Hello,
I'm checking if this is intentional or a bug in Apache Flink SQL (Flink 1.6.0). I am using processing time with a RocksDB backend. I have not checked if this issue is also occurring in the Table API. I have not checked if this issue also exists for event time (although I suspect it does). Consider the following two queries: "SELECT foo, COUNT(bar) FROM MyTable WHERE faz = 'xyz' GROUP BY HOP(myTime, INTERVAL '1' SECOND, INTERVAL '5' SECOND), foo" and "SELECT foo, COUNT(bar) FROM MyTable WHERE faz = 'xyz' GROUP BY TUMBLE(myTime, INTERVAL '5' SECOND), foo" I have found in my testing for both of the above that events received in the first 5 seconds are ignored. In other words, the first window interval is effectively a black hole, and only events which are received starting after the first 5 seconds of the stream being "up" are processed.

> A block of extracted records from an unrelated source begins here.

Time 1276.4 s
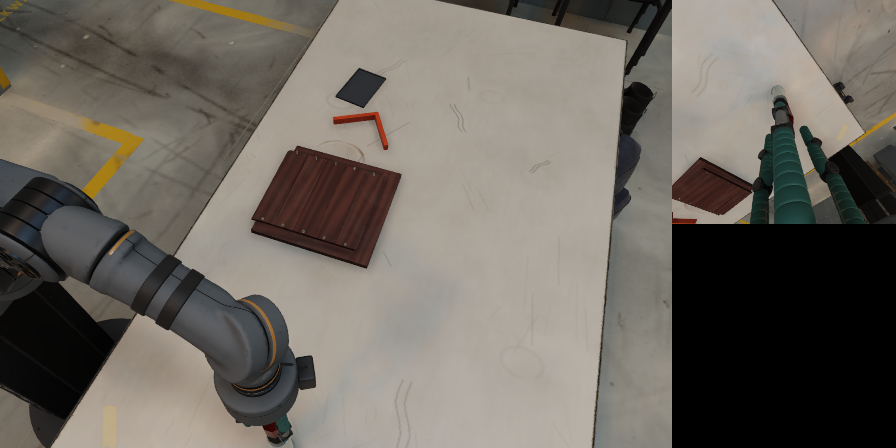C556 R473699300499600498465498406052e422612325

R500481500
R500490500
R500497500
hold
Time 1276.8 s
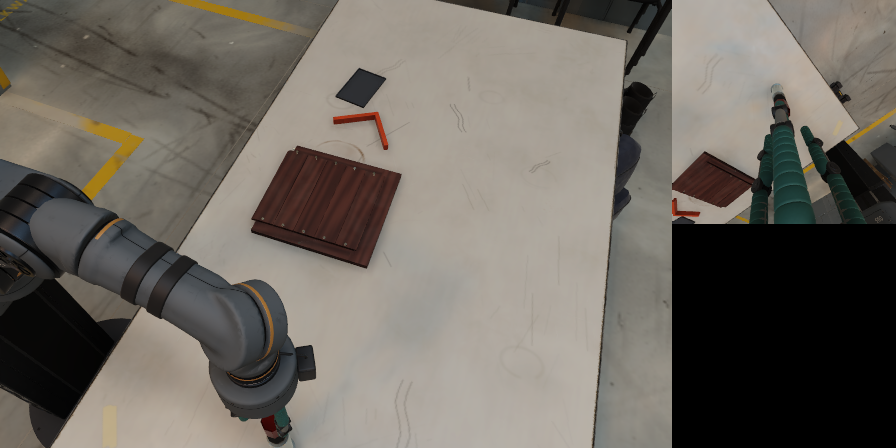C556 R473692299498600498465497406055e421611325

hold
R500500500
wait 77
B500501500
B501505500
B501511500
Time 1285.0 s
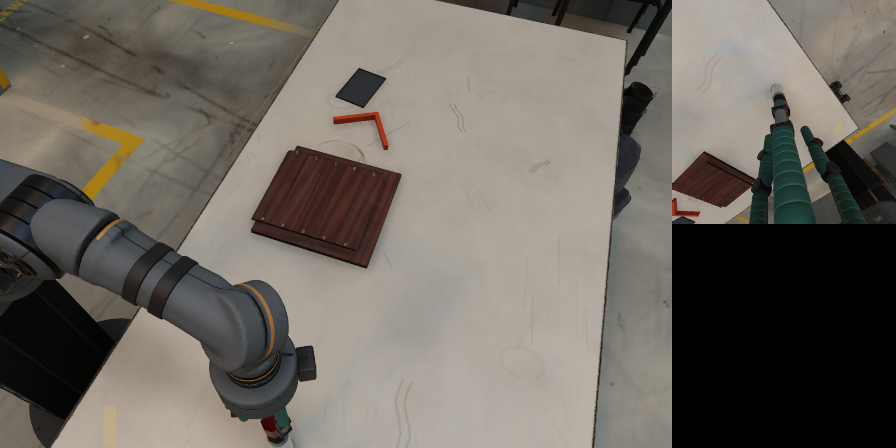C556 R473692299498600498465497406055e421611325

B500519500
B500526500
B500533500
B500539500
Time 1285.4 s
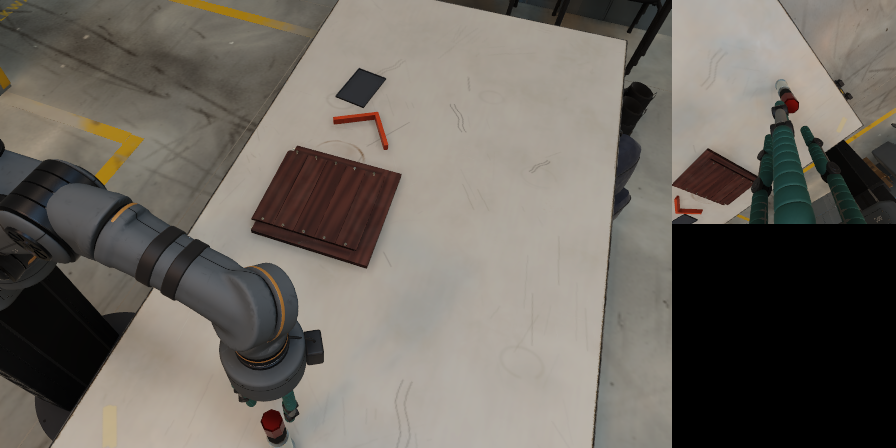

Is this ignoring of events during the first interval a bug or intentional? Many thanks, John |
Hi John, Are you sure that the first rows of the first window are dropped? When a query with processing time windows is terminated, the last window is not computed. This in fact intentional and does not apply to event-time windows. Best, Fabian 2018-09-17 17:21 GMT+02:00 John Stone <[hidden email]>:
|
In reply to this post by John Stone
Hi John,
I’ve not dug into this yet, but IMO, it shouldn’t be the case. I just wonder how do you judge that the data in the first five seconds are not processed by the system? Best, Xingcan > On Sep 17, 2018, at 11:21 PM, John Stone <[hidden email]> wrote: > > Hello, > > I'm checking if this is intentional or a bug in Apache Flink SQL (Flink 1.6.0). > > I am using processing time with a RocksDB backend. I have not checked if this issue is also occurring in the Table API. I have not checked if this issue also exists for event time (although I suspect it does). > > Consider the following two queries: > > "SELECT foo, COUNT(bar) > FROM MyTable > WHERE faz = 'xyz' > GROUP BY HOP(myTime, INTERVAL '1' SECOND, INTERVAL '5' SECOND), foo" > > and > > "SELECT foo, COUNT(bar) > FROM MyTable > WHERE faz = 'xyz' > GROUP BY TUMBLE(myTime, INTERVAL '5' SECOND), foo" > > I have found in my testing for both of the above that events received in the first 5 seconds are ignored. In other words, the first window interval is effectively a black hole, and only events which are received starting after the first 5 seconds of the stream being "up" are processed. > > Is this ignoring of events during the first interval a bug or intentional? > > Many thanks, > > John |
In reply to this post by John Stone
Yes, I am certain events are being ignored or dropped during the first five seconds. Further investigation on my part reveals that the "ignore" period is exactly the first five seconds of the stream - regardless of the size of the window.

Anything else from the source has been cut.